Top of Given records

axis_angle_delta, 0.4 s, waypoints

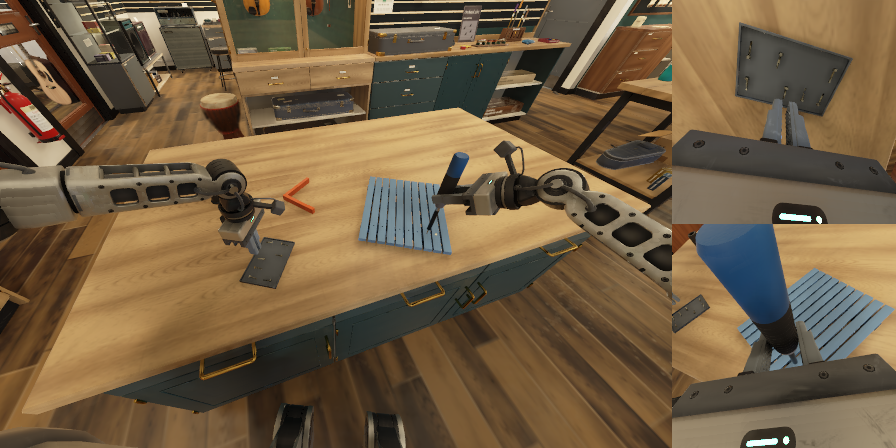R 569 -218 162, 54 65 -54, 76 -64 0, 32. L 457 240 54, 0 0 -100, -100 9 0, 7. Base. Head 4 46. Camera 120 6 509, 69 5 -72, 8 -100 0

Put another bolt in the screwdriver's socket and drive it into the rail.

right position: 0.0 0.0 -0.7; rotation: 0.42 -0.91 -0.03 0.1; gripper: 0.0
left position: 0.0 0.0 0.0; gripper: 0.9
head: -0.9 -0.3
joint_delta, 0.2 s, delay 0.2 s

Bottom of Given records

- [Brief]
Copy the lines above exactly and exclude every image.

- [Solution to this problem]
axis_angle_delta, 0.4 s, waypoints

R 569 -218 162, 54 65 -54, 76 -64 0, 32. L 457 240 54, 0 0 -100, -100 9 0, 7. Base. Head 4 46. Camera 120 6 509, 69 5 -72, 8 -100 0

Put another bolt in the screwdriver's socket and drive it into the rail.

right position: 0.0 0.0 -0.7; rotation: 0.42 -0.91 -0.03 0.1; gripper: 0.0
left position: 0.0 0.0 0.0; gripper: 0.9
head: -0.9 -0.3
joint_delta, 0.2 s, delay 0.2 s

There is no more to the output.